Introduction to the Tibetan Language
Author(s): Sonam Rinchen Chusang
Description: Introduction to the Tibetan Language provides an introduction for students to study colloquial expressions in Lhasa Tibetan. It is designed as a self-paced, open access course and offers learners a basic introduction to the Tibetan Language, with lessons on script, grammar, basic vocabulary, and guidance on how to carry out a basic conversation.
Digital Himalaya Project
Author(s):Mark Turin, Alan Macfarlane
Description: The Digital Himalaya project preserves in a digital medium archival anthropological materials from the Himalayan region that are quickly degenerating in their current forms, including films in various formats, still photographs, sound recordings, field notes, maps and rare journals.
Arts One Open
Author(s): Jason Lieblang, Derek Gladwin, Jon Beasley-Murray, Robert Crawford, Jill Fellows, Christina Hendricks, Brandon Konoval, Deanna Kreisel, Renisa Mawani, Brian McIlroy, Kevin McNeilly, Gavin Paul, Arlene Sindelar, Caroline Williams
Description:Arts One Open provides Creative Commons licensed recordings and other material from lectures given by some of UBC’s most experienced and distinguished teachers. These instructors hope to provoke you to think in new ways about authors from Plato to Shakespeare, Defoe to Coetzee, and about issues such as knowledge, monstrosity, science, and politics.

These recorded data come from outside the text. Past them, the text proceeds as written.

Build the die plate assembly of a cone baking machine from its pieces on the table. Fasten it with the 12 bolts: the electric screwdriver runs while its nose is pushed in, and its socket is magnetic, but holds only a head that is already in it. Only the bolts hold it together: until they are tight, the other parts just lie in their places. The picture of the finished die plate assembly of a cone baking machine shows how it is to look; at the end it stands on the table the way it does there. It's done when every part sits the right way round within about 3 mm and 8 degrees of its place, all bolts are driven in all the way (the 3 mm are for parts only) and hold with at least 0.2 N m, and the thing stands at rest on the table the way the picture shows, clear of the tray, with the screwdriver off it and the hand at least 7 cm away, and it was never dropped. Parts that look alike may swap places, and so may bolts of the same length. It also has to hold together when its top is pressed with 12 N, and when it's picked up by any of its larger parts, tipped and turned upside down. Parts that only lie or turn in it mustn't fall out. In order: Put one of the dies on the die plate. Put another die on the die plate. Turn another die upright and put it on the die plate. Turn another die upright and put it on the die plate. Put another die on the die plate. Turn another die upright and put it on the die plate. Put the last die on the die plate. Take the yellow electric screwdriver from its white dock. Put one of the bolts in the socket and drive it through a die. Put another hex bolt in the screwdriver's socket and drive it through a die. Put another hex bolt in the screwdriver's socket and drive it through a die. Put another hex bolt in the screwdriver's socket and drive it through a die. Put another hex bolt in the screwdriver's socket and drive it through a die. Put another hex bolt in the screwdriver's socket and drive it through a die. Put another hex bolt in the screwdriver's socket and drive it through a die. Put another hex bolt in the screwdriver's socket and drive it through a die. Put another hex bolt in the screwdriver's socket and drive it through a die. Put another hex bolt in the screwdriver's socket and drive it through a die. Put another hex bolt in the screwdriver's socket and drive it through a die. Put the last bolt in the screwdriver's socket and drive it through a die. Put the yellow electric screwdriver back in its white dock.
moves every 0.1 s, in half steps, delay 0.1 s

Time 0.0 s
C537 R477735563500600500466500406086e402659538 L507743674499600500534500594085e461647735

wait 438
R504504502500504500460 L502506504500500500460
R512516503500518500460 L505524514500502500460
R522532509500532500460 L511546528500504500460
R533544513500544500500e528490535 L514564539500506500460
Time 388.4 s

eNunciate Pronunciation Resource
Author(s): UBC Department of Linguistics, UBC Deparment of Asian Studies
Description:The eNunciate site is an openly licensed resource that developed that was born out of the collaboration of the Department of Linguistics and the Department of Asian Studies, so that the former could apply the ultrasound technology to test biovisual feedback (Gick, et al. 2008) in the context of the second language learning, and the latter could provide students with video materials to help them to improve their pronunciation outside the class.
Phylo: The Trading Card Game
Author(s): David Ng
Description: Phylo is a card game that makes use of the wonderful, complex, and inspiring things that inform the notion of biodiversity; and an exercise in crowd sourcing, open access, and open game development.